2019: The first poppies seen open along Elm Street today, the first iris (golden) on Short Street, the first purple sweet rocket (but I can’t remember where). Leslie reports the first cranefly and the first June bug at her screen door. Throughout the village, the most fragrant time of year begins. While the favored generations come to flower and grace lawns and gardens with gentrified beauty, other, less beloved plants carry on their cycles in spite of all the efforts of nativists and exterminators.

In the unplanted fields beyond Ellis Pond, the March and April weeds are all going to seed: shepherd’s purse, peppergrass, penny cress, bittercress, dandelions, the small verbena that Jeanie called “blue eyes” and the common chickweed That first wave of the weedy wildflowers bloomed in the very first days of Early Spring alongside of the furrows that had just a year ago been saturated with herbicides. Allowed to flower and seed protected by the heavy rains of April and early May, they will doubtlessly return next year. The more acceptable wildflowers, the spring beauties that lined the path have also disappeared, only the violets holding.

The next generation of rank weeds confidently takes the place of the first. Golden wintercress, garlic mustard, sticky catchweed and cressleaf groundsel, unharmed by the poisons of commercial farming, replace the purple deadnettle that has turned gray and beige in age. Hardy dock grows knee high, hemlock lanky and bushy and branching. Salsify is budding. Basal plantain leaves fill in the bare spaces of the path beside the new prickly thistle stalks. Escaped from domesticated pastures, orchard grass pushes out to fill the waysides. Spitbugs create protective foam on the new parsnip foliage.

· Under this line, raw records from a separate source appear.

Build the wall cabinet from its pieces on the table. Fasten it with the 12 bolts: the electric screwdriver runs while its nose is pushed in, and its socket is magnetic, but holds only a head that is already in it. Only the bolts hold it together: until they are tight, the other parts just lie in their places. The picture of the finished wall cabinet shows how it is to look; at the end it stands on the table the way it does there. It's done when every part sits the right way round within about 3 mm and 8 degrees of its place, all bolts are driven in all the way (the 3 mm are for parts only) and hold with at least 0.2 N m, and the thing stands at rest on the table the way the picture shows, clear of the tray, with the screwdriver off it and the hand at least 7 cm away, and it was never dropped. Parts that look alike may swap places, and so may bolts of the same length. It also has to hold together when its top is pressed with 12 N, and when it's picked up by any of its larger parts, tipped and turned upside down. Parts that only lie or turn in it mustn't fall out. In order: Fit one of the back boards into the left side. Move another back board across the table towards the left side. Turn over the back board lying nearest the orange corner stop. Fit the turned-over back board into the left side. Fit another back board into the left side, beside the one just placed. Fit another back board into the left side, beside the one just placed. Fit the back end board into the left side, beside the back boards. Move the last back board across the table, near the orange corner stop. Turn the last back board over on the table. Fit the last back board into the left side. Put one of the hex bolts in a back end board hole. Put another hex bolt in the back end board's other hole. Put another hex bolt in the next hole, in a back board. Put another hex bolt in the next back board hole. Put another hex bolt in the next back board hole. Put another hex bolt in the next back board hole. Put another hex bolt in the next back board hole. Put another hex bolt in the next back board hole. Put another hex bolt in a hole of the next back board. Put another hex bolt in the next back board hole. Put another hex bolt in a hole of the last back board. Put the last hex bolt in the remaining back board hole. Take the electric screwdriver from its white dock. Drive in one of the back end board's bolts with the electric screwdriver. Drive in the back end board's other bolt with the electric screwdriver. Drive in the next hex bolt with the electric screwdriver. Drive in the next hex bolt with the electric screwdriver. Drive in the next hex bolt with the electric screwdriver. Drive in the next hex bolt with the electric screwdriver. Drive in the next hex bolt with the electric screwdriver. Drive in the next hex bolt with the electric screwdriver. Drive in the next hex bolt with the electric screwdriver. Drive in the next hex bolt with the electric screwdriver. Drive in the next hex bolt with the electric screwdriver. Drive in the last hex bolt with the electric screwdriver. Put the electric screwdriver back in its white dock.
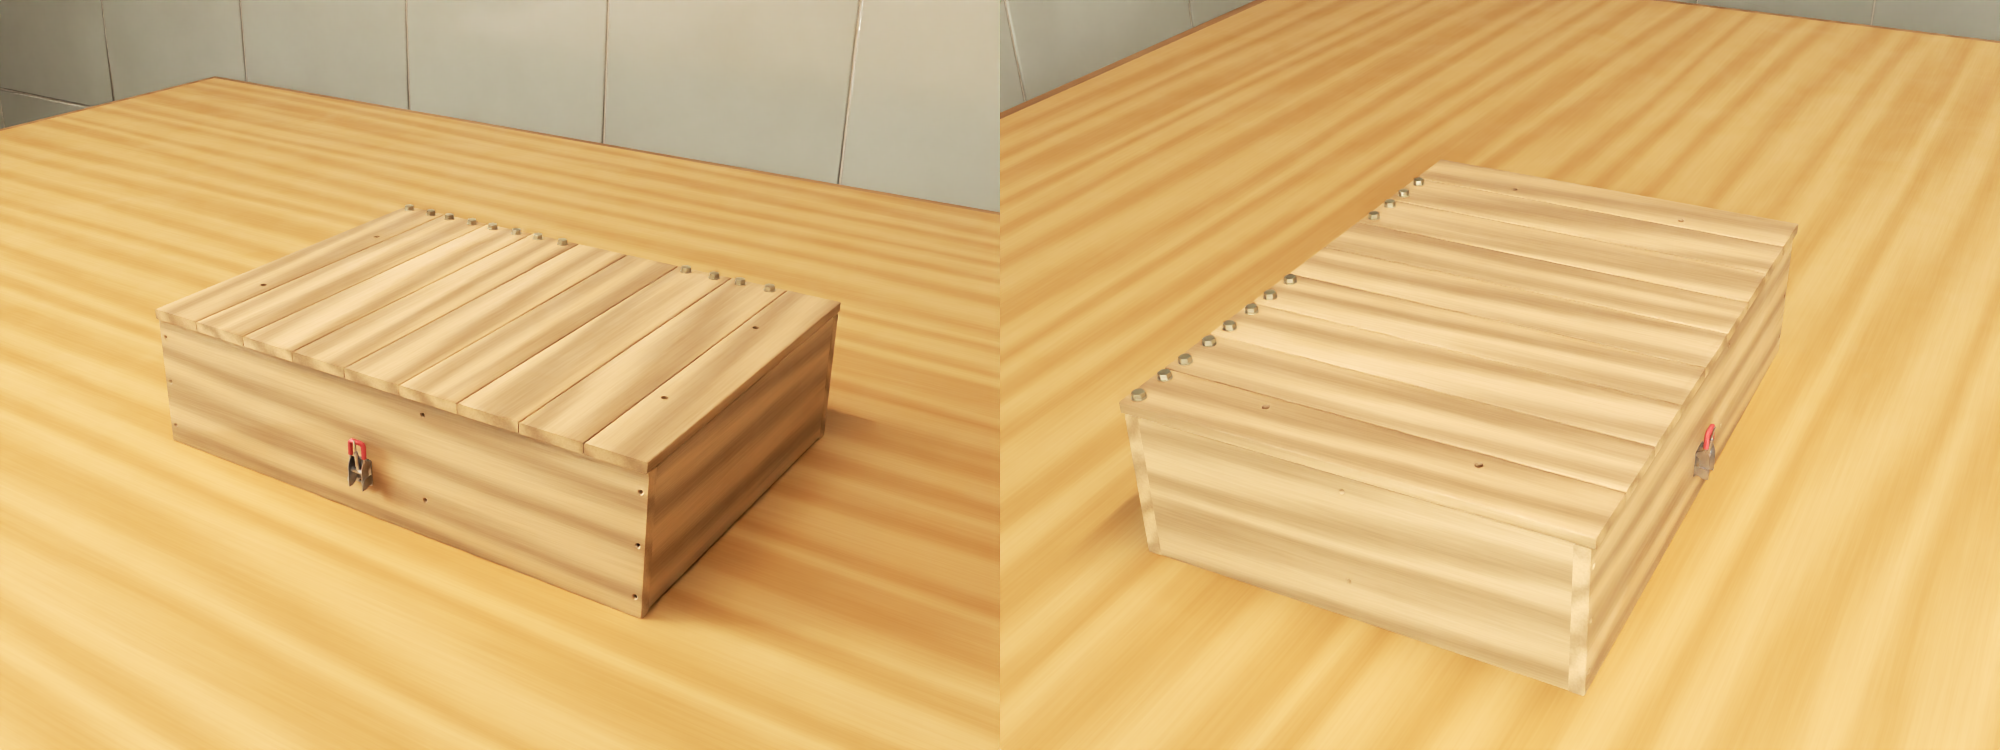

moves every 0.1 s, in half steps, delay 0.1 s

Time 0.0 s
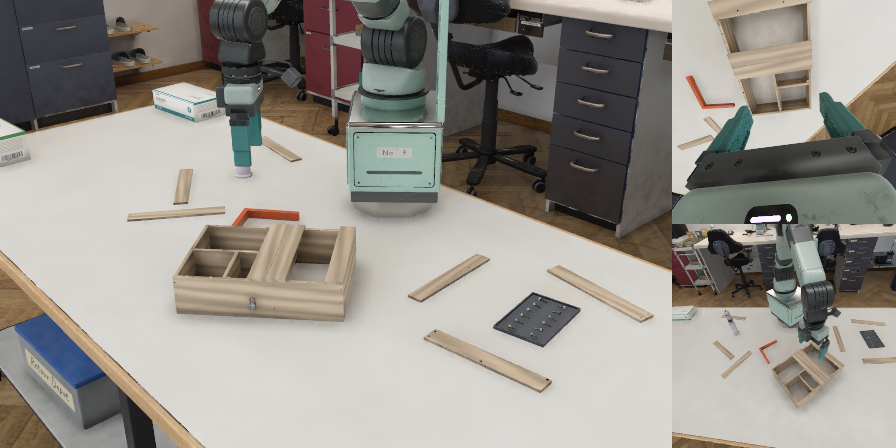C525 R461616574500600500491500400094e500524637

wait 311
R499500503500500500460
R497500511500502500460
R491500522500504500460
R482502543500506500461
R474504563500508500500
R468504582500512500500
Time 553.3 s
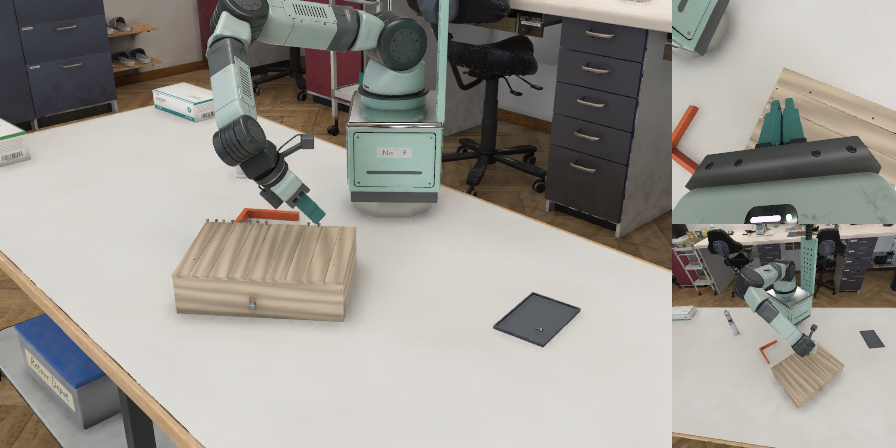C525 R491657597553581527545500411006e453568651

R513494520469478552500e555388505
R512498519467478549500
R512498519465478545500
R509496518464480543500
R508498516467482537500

2020: The full moon at perigee is bringing a major storm across the Great Lakes region and into the Northeast. Frost predicted for tomorrow night. But I watch the barometer’s lazy fall and work in the mild afternoon, cutting grass and the bushes. It’s hard to believe that this soft world will turn harsh and cold with Lilac Winter.

 

Trees and fields now flowering appear,

the woods full of leaves, greenest of the year.